Currently running with python v3.11.6 and snakemake v7.32.4. Pling says it's v1.0.3.

babayagaofficial commented 6 months ago

If I've understood correctly, you've passed the directory path as the genomes_list input, which isn't the right input -- Pling needs a text file with a list of paths to each individual fasta file. If you run the command

ls -d -1 $PWD/*.fasta > input.txt

and feed in the path to input.txt for genomes_list, it should work!

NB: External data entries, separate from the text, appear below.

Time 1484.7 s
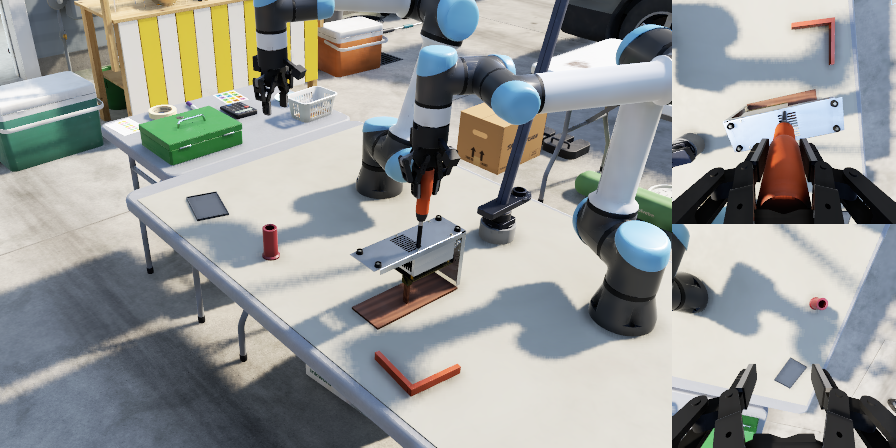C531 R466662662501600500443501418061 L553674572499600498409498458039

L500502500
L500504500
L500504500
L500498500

jhawkey commented 5 months ago

Ah, thanks! That wasn't clear to me from the docs, you may want to consider updating the readme with an example command that demonstrates that the input is a text file.

I just finished running a test set and it's worked wonderfully. Looking forward to trying it out on some data where I don't know what's going on!